Как только Джек остался один, снова черные мысли поползли ему в голову. Стоило ли ему действительно в пятнадцать лет идти в ученики? И будет ли он когда-нибудь зарабатывать больше чем восемь пенсов в год? Не лучше ли остаться в Дизби помогать отцу в кузне?

Помогать отцу? А вот Джоз Удсток уверяет, что отец с отъезда Джека не брал молота в руки. И как это может быть, чтобы у человека бежала из горла кровь? Вероятно, Джоз все врет, потому что у Вилли Лонга здорово была перебита ключица, и, однако, у него никогда не шла горлом кровь. Джоз сказал, что Строу уже живут на новом месте. Как-то они там устроились?
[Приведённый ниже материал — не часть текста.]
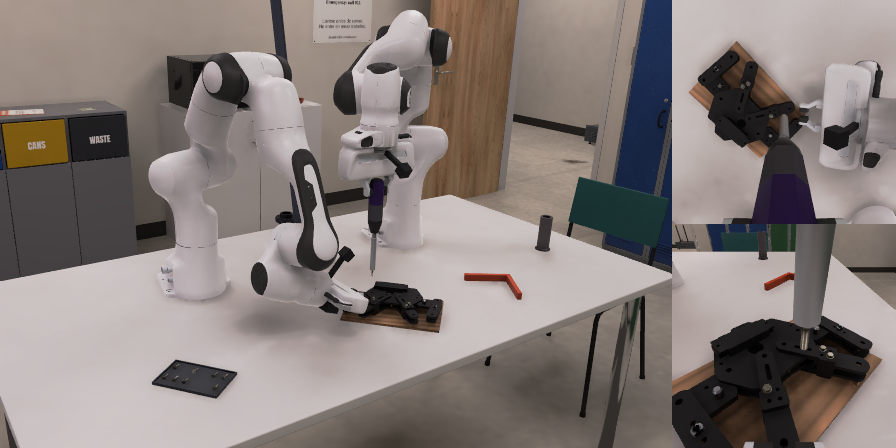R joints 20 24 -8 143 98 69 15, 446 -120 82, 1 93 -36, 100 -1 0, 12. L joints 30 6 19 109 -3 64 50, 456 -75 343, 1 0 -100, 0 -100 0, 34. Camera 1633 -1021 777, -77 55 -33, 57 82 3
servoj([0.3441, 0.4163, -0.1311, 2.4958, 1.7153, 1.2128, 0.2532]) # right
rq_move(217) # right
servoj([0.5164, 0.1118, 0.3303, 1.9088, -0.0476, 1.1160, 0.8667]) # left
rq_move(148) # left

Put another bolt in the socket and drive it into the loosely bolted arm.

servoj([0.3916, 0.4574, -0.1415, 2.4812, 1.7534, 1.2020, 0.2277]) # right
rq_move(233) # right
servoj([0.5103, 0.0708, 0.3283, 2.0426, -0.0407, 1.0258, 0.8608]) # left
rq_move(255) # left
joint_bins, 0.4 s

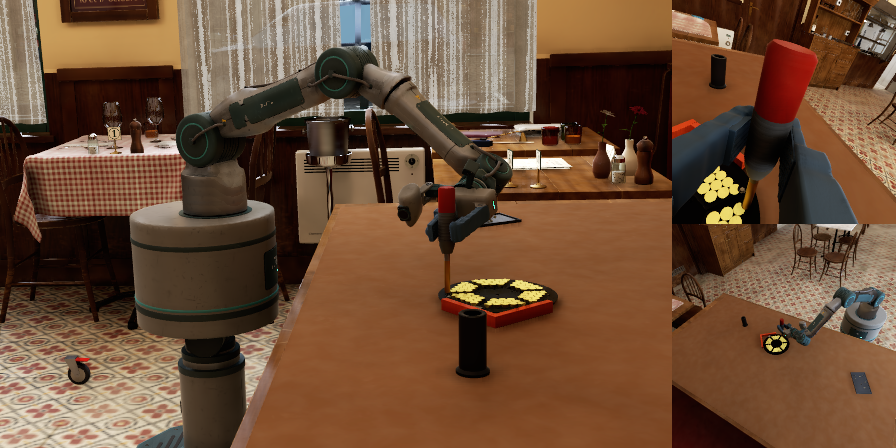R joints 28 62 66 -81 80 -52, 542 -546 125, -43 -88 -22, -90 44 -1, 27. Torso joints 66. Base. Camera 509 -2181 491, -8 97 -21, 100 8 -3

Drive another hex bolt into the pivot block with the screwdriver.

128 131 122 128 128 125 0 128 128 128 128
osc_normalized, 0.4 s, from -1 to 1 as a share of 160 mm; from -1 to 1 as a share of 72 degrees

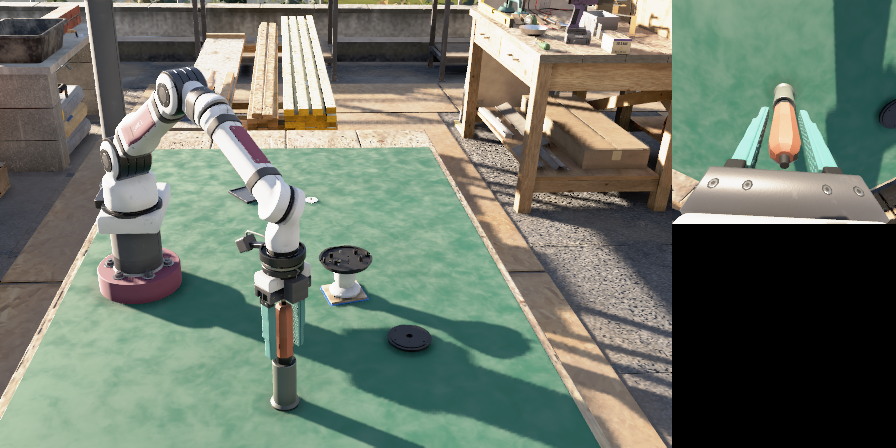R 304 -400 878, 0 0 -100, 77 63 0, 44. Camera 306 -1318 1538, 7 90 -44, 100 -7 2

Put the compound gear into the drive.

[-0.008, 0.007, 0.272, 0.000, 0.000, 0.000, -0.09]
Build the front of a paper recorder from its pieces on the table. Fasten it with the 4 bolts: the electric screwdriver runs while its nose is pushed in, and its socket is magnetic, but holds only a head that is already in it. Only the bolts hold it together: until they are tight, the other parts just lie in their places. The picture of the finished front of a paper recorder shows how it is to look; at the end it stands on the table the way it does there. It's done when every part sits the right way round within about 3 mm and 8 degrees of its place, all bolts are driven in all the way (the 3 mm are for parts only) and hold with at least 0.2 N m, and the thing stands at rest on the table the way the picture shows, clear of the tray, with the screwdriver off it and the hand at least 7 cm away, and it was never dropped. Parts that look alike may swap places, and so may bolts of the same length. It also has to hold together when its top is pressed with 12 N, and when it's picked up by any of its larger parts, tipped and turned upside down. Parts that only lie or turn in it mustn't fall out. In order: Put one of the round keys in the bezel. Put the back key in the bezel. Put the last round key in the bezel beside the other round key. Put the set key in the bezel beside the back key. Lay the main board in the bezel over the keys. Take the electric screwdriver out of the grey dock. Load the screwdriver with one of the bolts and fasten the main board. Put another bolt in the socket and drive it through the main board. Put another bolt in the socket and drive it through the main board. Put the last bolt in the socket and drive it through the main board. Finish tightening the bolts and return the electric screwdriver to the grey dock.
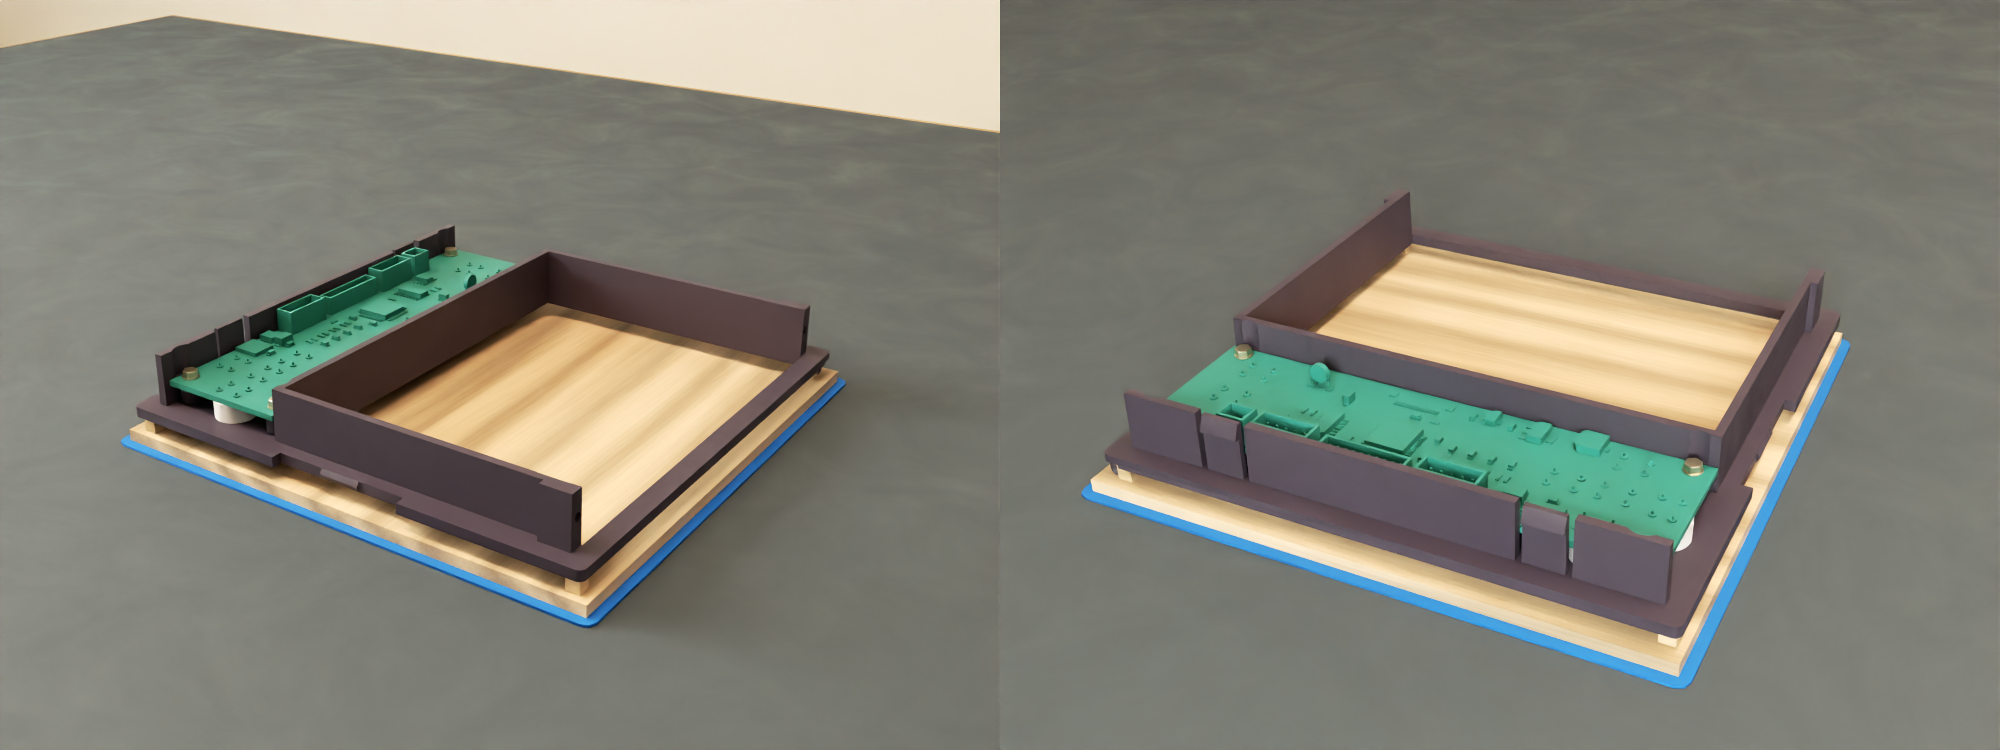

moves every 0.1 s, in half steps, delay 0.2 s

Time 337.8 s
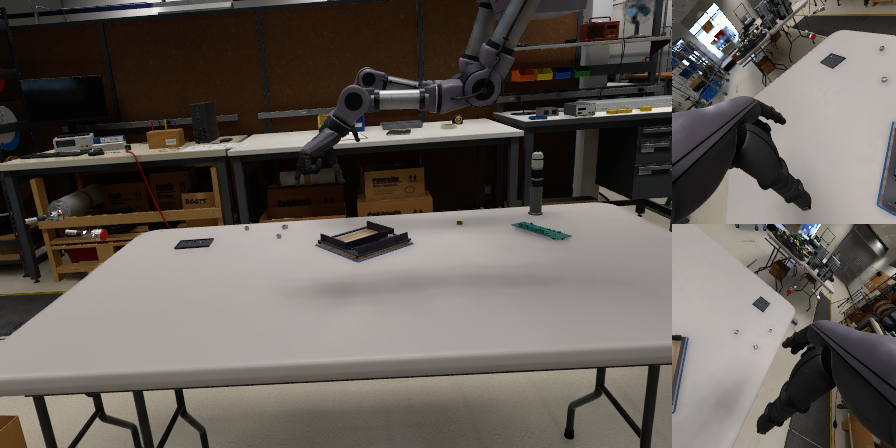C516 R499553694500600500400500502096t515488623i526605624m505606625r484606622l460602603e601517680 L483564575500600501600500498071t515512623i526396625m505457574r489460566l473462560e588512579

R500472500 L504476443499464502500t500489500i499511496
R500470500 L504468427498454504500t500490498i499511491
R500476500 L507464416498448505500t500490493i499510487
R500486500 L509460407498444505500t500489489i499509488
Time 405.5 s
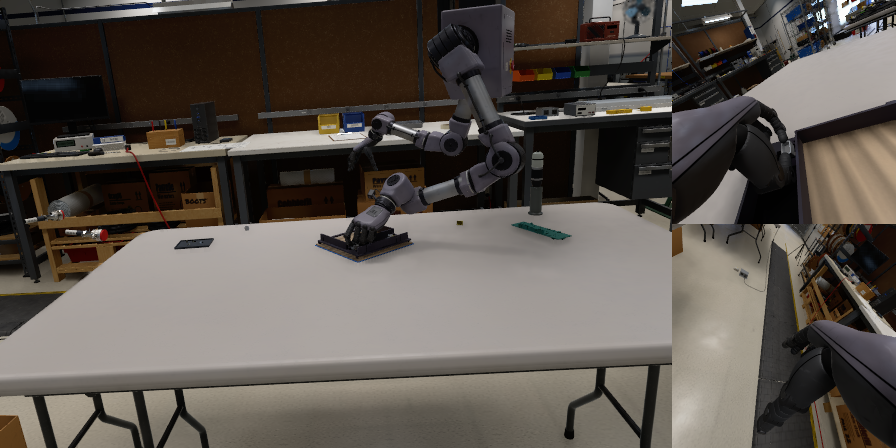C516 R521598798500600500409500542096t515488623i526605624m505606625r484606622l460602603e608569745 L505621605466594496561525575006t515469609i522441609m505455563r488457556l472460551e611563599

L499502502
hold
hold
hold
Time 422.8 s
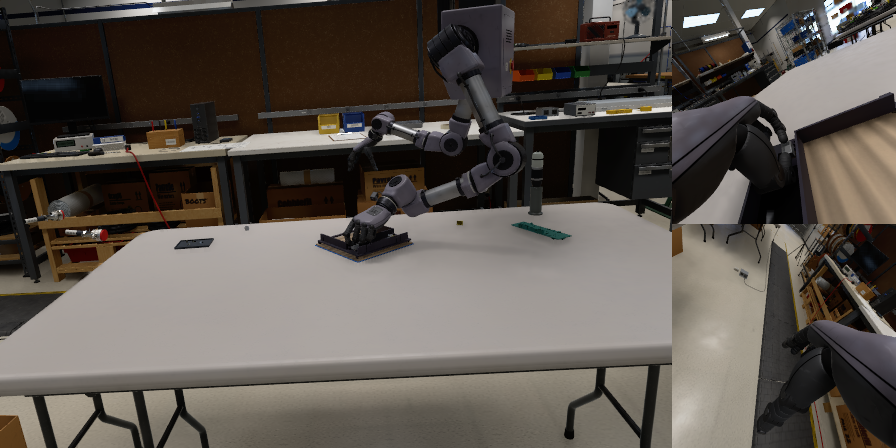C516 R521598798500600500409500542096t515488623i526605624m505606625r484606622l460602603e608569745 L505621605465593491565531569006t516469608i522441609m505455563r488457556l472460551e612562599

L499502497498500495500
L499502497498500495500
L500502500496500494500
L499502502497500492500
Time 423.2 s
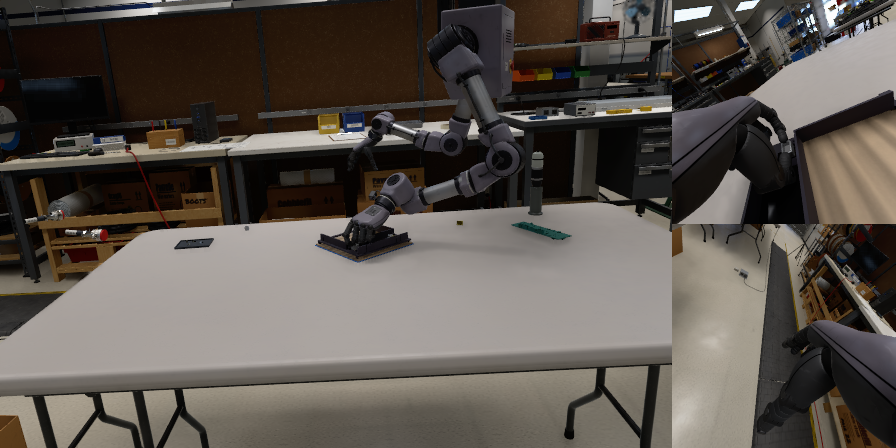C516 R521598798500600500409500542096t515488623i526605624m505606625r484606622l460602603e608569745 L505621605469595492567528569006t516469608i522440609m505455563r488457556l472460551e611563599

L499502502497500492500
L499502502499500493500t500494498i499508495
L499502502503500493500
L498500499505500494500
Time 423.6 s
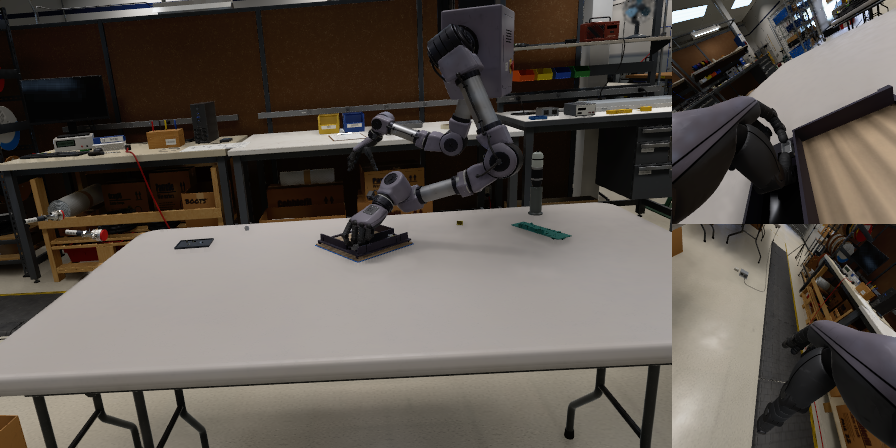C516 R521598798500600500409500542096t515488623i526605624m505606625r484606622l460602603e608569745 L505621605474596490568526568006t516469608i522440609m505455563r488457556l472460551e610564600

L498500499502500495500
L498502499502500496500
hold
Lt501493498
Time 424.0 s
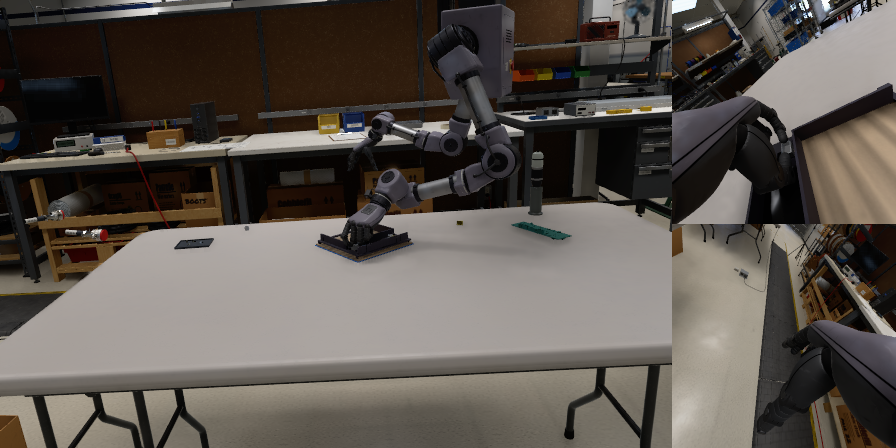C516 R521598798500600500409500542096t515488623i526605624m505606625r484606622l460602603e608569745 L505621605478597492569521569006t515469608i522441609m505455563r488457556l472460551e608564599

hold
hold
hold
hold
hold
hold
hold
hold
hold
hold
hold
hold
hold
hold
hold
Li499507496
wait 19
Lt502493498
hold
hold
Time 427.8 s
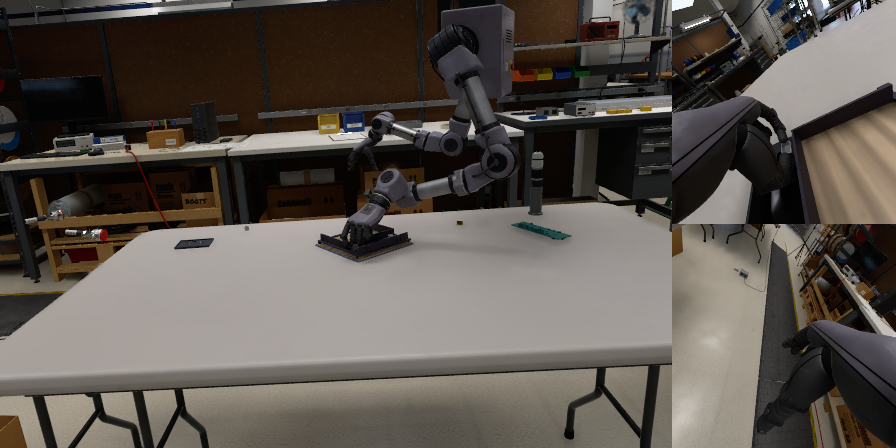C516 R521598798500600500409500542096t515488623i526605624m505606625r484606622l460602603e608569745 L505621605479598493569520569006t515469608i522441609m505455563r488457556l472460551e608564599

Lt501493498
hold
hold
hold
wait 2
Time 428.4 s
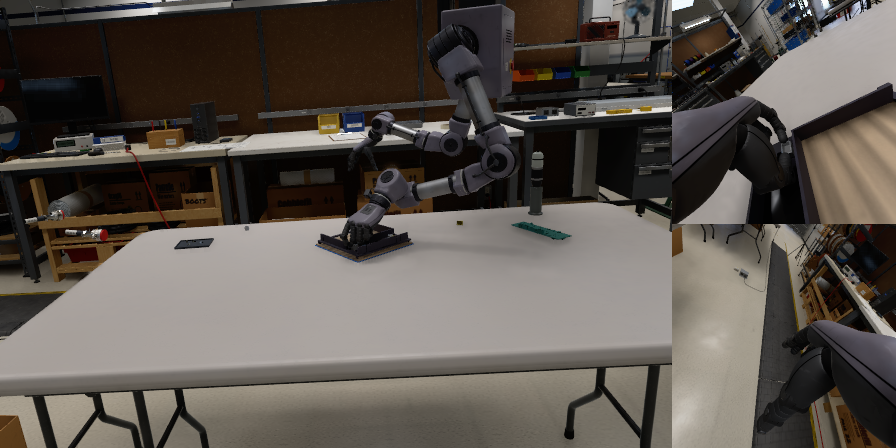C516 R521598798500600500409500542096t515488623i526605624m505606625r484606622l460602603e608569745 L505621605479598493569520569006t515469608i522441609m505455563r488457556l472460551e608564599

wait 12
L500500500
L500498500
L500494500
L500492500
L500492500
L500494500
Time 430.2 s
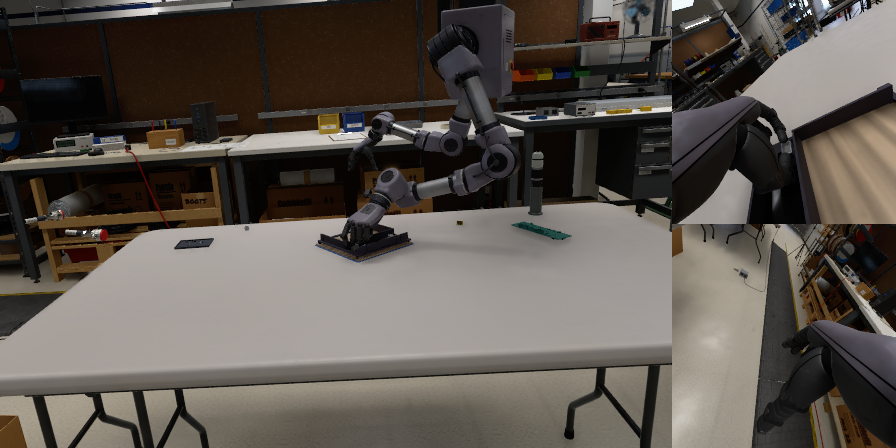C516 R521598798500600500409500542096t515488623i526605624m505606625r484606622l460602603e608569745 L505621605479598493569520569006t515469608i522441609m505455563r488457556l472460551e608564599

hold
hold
Джек свернул через Хельскую пустошь, обогнул болото и пошел напрямик через нищие поля, по которым гулял сердитый северный ветер. Он быстро гнал тучи по небу, то закрывая, то открывая луну, и от этого далекие домики Дизби то выступали отчетливо во всей своей неприглядности, то снова прятались во мраке.

На новом месте Строу устроились неважно. Хозяйственный глаз Джека тотчас же подметил, что крыша оседает с одного бока, во дворе нет никакого навеса для кузни, а маленькое, забитое наглухо окошечко выглядит точно бельмо на глазу. Да и дверь, видать, прилажена не отцовскими руками.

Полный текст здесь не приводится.